Trait textwrap::word_separators::WordSeparator[][src]

pub trait WordSeparator: WordSeparatorClone + Debug {
    fn find_words<'a>(
        &self,
        line: &'a str
    ) -> Box<dyn Iterator<Item = Word<'a>> + 'a>; }
Expand description

Describes where words occur in a line of text.

The simplest approach is say that words are separated by one or more ASCII spaces (' '). This works for Western languages without emojis. A more complex approach is to use the Unicode line breaking algorithm, which finds break points in non-ASCII text.

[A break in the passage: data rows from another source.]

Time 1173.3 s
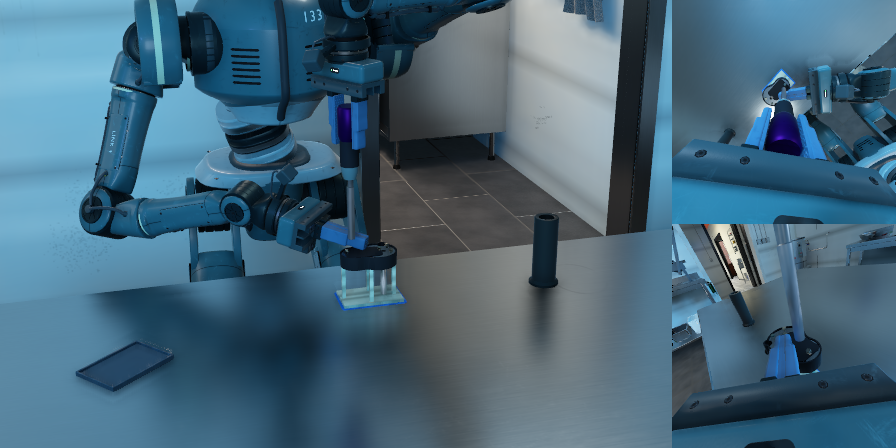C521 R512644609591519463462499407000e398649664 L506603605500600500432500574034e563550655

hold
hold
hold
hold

The line breaks occur between words, please see the WordSplitter trait for options of how to handle hyphenation of individual words.

Examples

use textwrap::core::Word;
use textwrap::word_separators::{WordSeparator, AsciiSpace};

let words = AsciiSpace.find_words("Hello World!").collect::<Vec<_>>();
assert_eq!(words, vec![Word::from("Hello "), Word::from("World!")]);

Required methods

Find all words in line.

Implementations on Foreign Types

Implementors

Split line into words separated by regions of ' ' characters.

Examples

use textwrap::core::Word;
use textwrap::word_separators::{AsciiSpace, WordSeparator};

let words = AsciiSpace.find_words("Hello   World!").collect::<Vec<_>>();
assert_eq!(words, vec![Word::from("Hello   "),
                       Word::from("World!")]);

Split line into words using Unicode break properties.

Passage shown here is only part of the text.